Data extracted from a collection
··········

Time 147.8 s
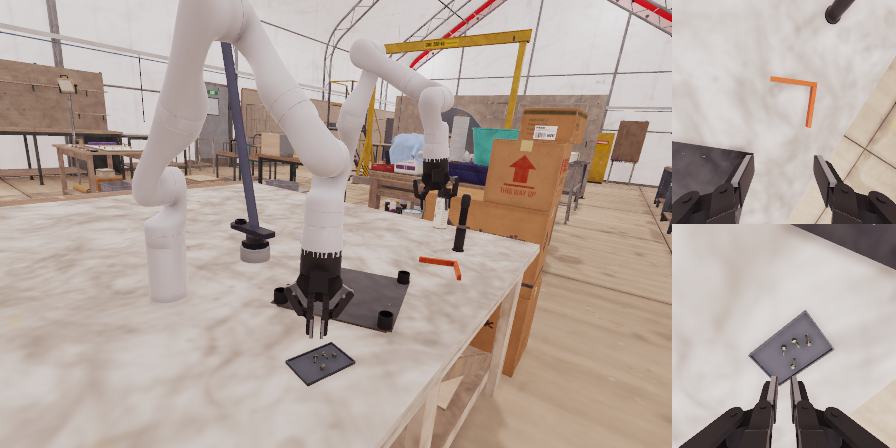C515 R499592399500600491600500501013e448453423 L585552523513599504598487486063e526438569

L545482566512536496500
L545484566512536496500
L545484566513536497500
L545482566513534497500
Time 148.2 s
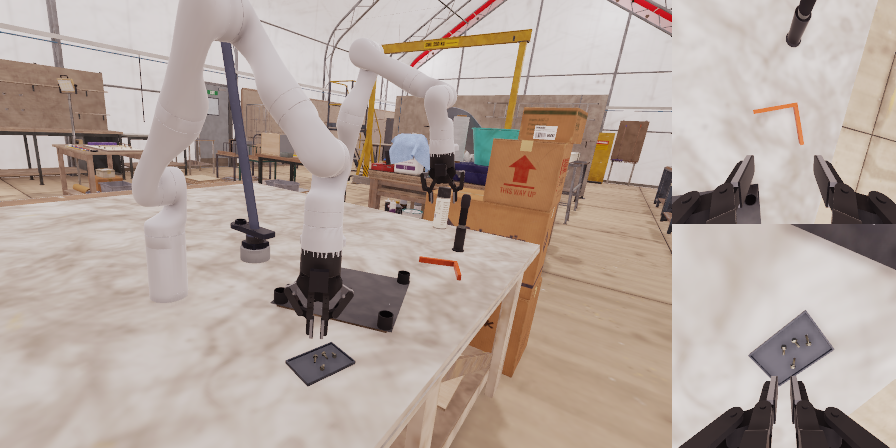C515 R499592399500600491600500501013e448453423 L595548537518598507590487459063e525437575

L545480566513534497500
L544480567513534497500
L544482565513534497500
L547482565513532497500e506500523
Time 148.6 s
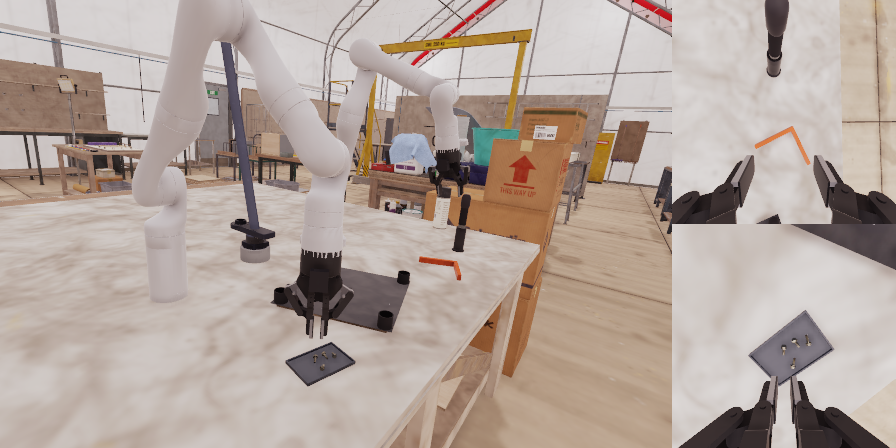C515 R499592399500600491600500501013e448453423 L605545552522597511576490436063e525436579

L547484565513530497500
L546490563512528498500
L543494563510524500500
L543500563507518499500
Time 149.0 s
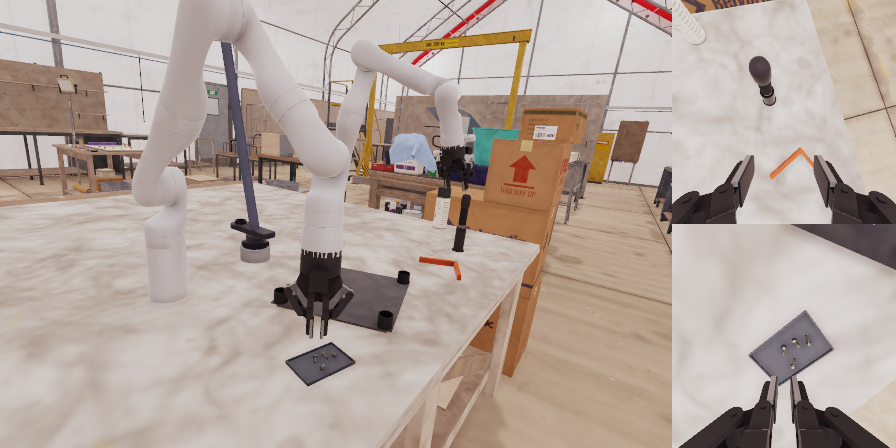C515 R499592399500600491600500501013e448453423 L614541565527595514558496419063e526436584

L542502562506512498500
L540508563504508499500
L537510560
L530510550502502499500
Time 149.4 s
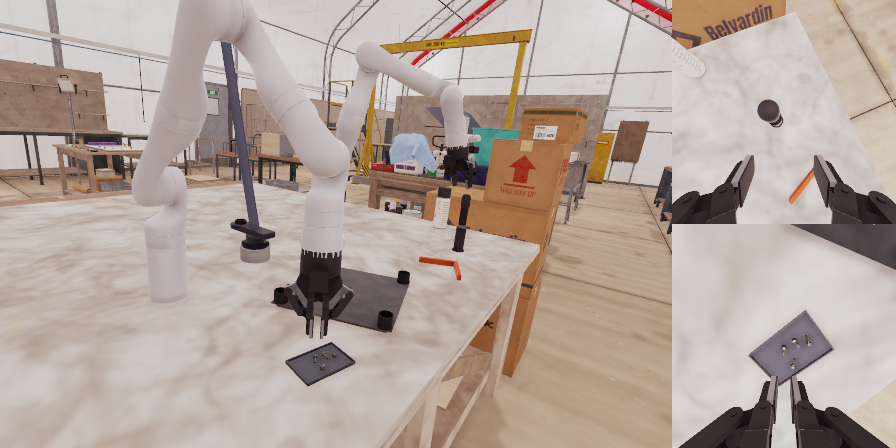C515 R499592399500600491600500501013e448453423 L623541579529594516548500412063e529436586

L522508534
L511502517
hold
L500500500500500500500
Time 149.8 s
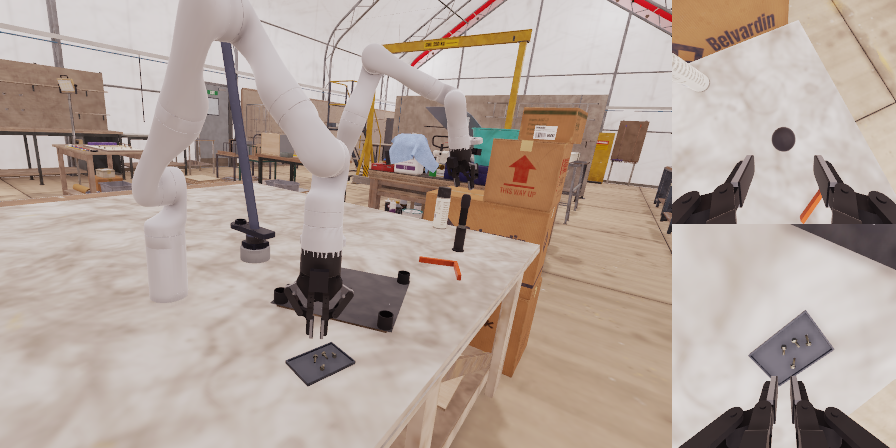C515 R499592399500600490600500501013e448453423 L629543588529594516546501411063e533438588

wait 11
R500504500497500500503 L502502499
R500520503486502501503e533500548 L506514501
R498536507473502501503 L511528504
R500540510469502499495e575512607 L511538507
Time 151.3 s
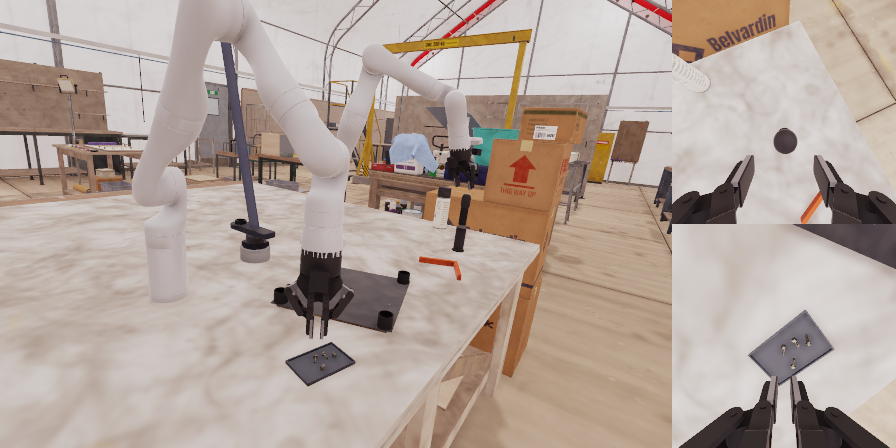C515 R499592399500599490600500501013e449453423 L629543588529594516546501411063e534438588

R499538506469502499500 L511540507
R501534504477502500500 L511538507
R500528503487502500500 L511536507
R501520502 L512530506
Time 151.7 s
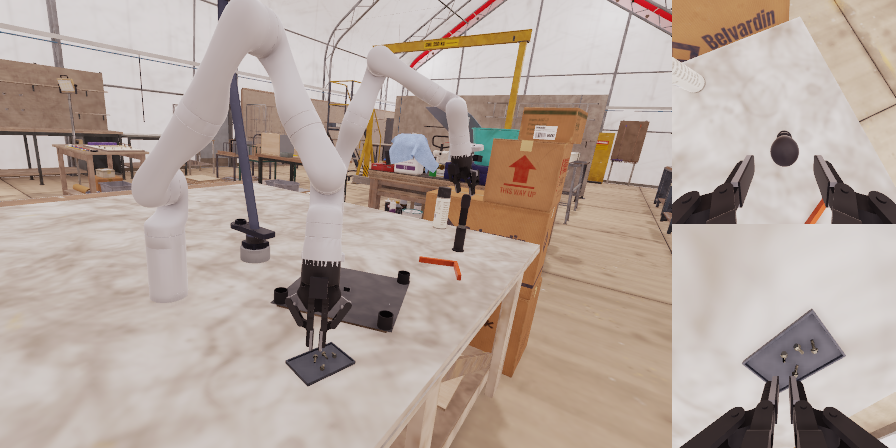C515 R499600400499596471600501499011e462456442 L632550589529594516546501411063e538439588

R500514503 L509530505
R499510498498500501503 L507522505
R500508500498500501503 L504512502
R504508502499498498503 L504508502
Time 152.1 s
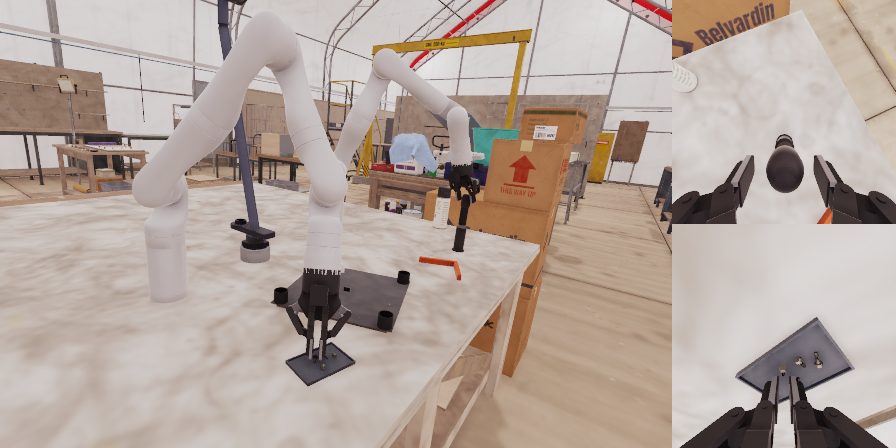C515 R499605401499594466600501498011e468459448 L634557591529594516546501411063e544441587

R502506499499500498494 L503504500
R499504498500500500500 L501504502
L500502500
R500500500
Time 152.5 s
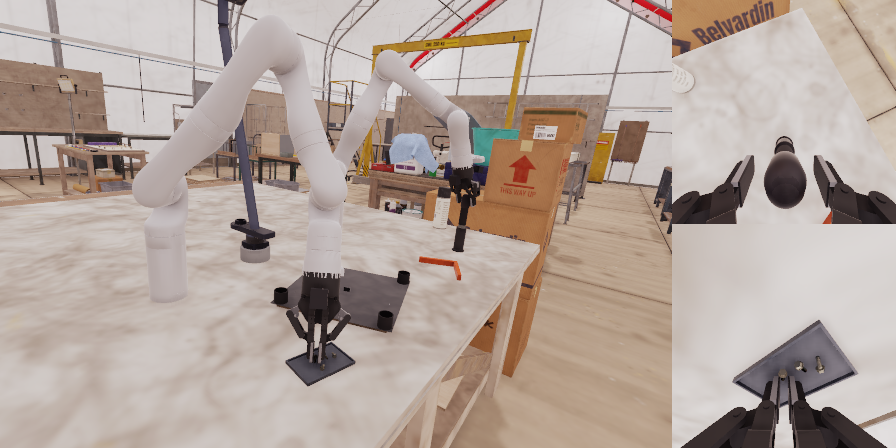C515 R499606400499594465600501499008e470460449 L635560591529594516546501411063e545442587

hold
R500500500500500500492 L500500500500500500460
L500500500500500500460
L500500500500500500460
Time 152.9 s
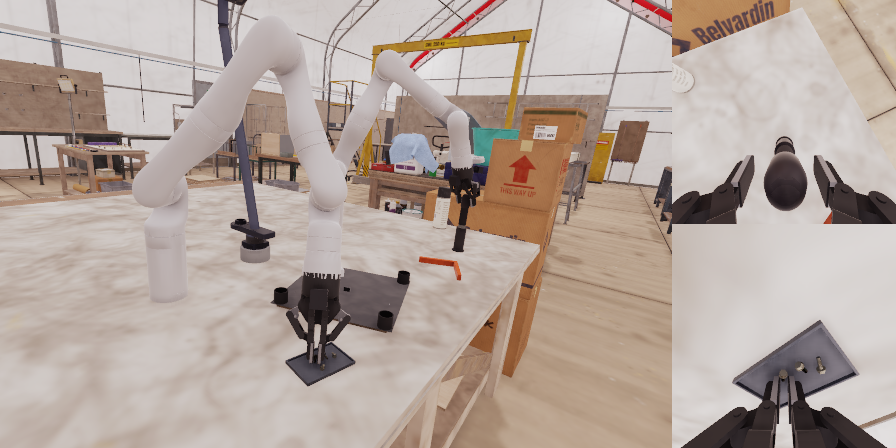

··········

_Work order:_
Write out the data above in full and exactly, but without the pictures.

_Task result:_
Time 147.8 s
C515 R499592399500600491600500501013e448453423 L585552523513599504598487486063e526438569

L545482566512536496500
L545484566512536496500
L545484566513536497500
L545482566513534497500
Time 148.2 s
C515 R499592399500600491600500501013e448453423 L595548537518598507590487459063e525437575

L545480566513534497500
L544480567513534497500
L544482565513534497500
L547482565513532497500e506500523
Time 148.6 s
C515 R499592399500600491600500501013e448453423 L605545552522597511576490436063e525436579

L547484565513530497500
L546490563512528498500
L543494563510524500500
L543500563507518499500
Time 149.0 s
C515 R499592399500600491600500501013e448453423 L614541565527595514558496419063e526436584

L542502562506512498500
L540508563504508499500
L537510560
L530510550502502499500
Time 149.4 s
C515 R499592399500600491600500501013e448453423 L623541579529594516548500412063e529436586

L522508534
L511502517
hold
L500500500500500500500
Time 149.8 s
C515 R499592399500600490600500501013e448453423 L629543588529594516546501411063e533438588

wait 11
R500504500497500500503 L502502499
R500520503486502501503e533500548 L506514501
R498536507473502501503 L511528504
R500540510469502499495e575512607 L511538507
Time 151.3 s
C515 R499592399500599490600500501013e449453423 L629543588529594516546501411063e534438588

R499538506469502499500 L511540507
R501534504477502500500 L511538507
R500528503487502500500 L511536507
R501520502 L512530506
Time 151.7 s
C515 R499600400499596471600501499011e462456442 L632550589529594516546501411063e538439588

R500514503 L509530505
R499510498498500501503 L507522505
R500508500498500501503 L504512502
R504508502499498498503 L504508502
Time 152.1 s
C515 R499605401499594466600501498011e468459448 L634557591529594516546501411063e544441587

R502506499499500498494 L503504500
R499504498500500500500 L501504502
L500502500
R500500500
Time 152.5 s
C515 R499606400499594465600501499008e470460449 L635560591529594516546501411063e545442587

hold
R500500500500500500492 L500500500500500500460
L500500500500500500460
L500500500500500500460
Time 152.9 s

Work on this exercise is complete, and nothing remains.